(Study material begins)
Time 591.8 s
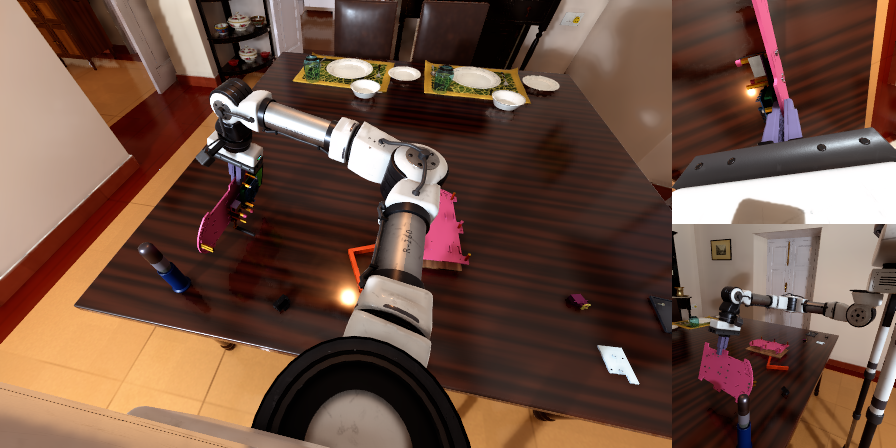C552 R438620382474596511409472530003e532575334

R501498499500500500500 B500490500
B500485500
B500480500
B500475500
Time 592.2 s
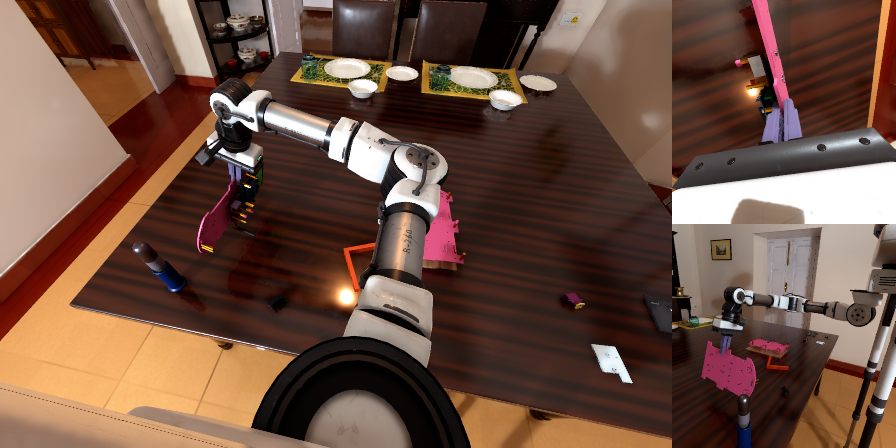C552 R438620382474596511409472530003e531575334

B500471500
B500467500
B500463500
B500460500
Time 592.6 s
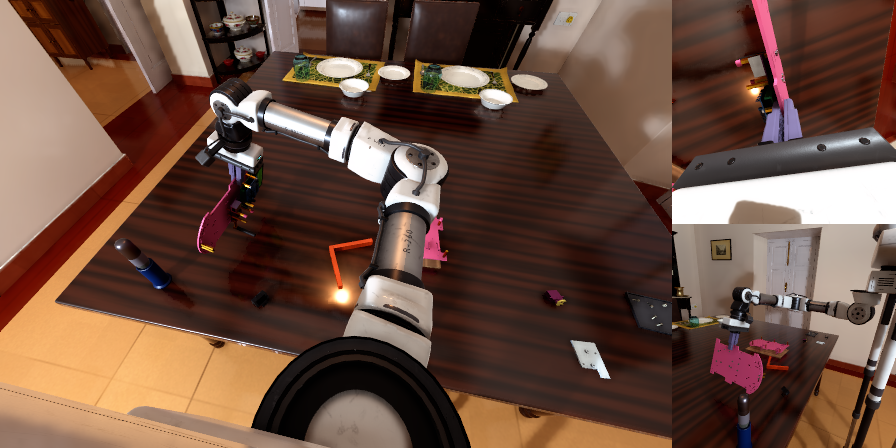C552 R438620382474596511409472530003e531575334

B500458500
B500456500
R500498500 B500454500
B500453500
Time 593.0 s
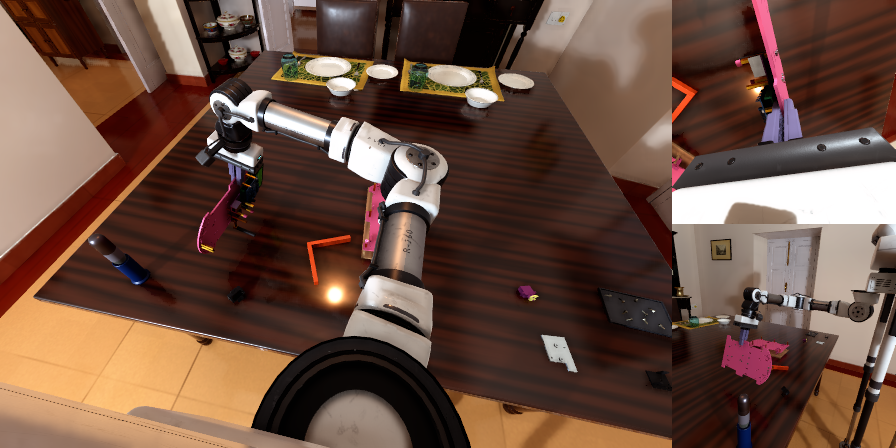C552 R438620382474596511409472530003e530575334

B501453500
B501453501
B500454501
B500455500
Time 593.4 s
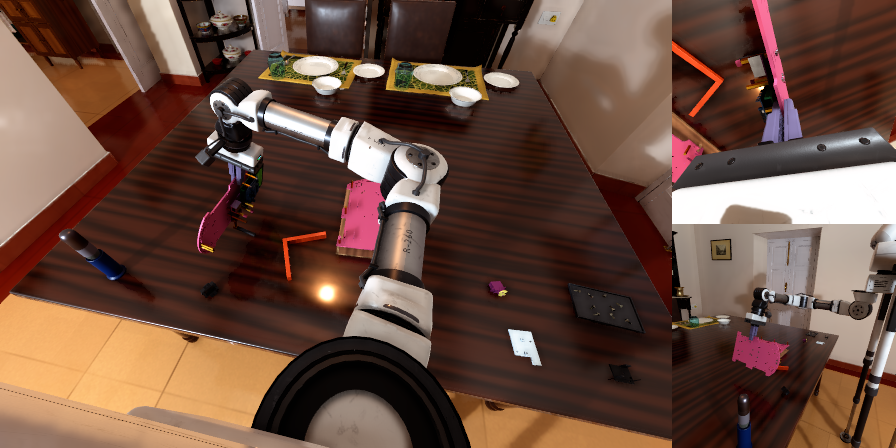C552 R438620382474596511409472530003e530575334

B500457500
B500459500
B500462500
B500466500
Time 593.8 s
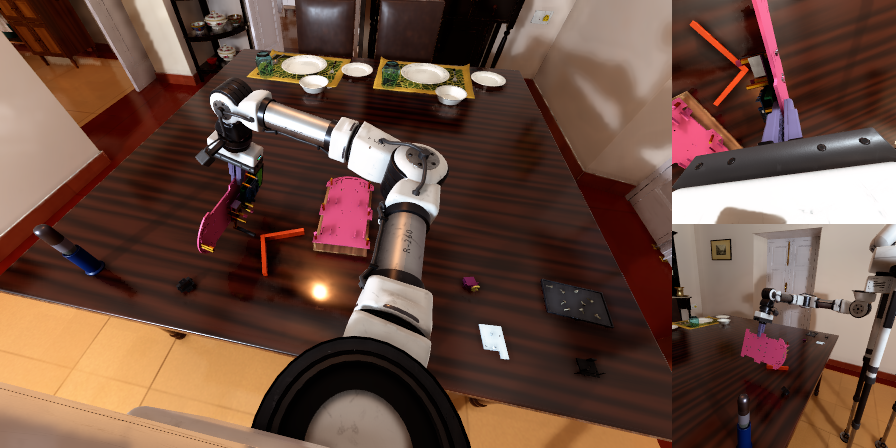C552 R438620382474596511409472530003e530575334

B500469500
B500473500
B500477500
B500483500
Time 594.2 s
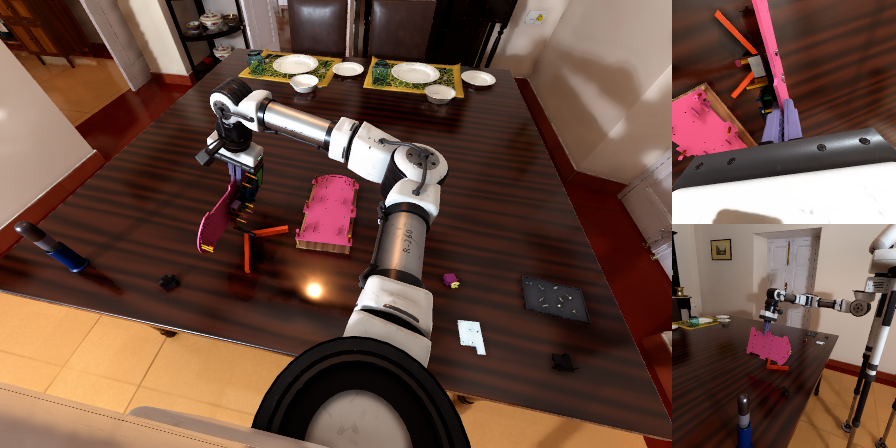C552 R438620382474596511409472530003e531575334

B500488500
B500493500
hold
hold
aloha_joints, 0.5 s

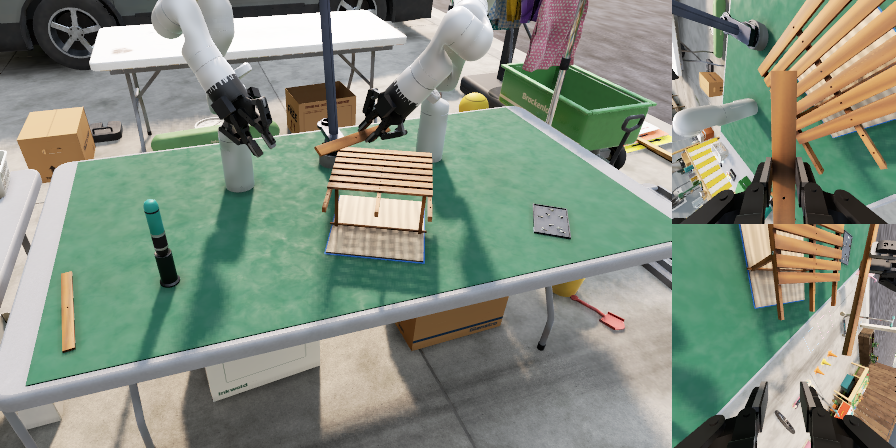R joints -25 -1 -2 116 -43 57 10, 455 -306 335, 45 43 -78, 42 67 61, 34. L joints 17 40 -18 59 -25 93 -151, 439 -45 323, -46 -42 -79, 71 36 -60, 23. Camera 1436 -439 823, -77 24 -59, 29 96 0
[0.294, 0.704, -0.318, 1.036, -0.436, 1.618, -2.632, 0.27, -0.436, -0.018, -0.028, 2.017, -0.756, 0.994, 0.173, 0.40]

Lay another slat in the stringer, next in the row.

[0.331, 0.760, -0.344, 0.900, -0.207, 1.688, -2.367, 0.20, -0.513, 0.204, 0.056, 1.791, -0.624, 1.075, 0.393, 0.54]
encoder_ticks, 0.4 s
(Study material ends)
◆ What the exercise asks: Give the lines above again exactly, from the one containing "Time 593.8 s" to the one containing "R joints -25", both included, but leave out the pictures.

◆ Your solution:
Time 593.8 s
C552 R438620382474596511409472530003e530575334

B500469500
B500473500
B500477500
B500483500
Time 594.2 s
C552 R438620382474596511409472530003e531575334

B500488500
B500493500
hold
hold
aloha_joints, 0.5 s

R joints -25 -1 -2 116 -43 57 10, 455 -306 335, 45 43 -78, 42 67 61, 34. L joints 17 40 -18 59 -25 93 -151, 439 -45 323, -46 -42 -79, 71 36 -60, 23. Camera 1436 -439 823, -77 24 -59, 29 96 0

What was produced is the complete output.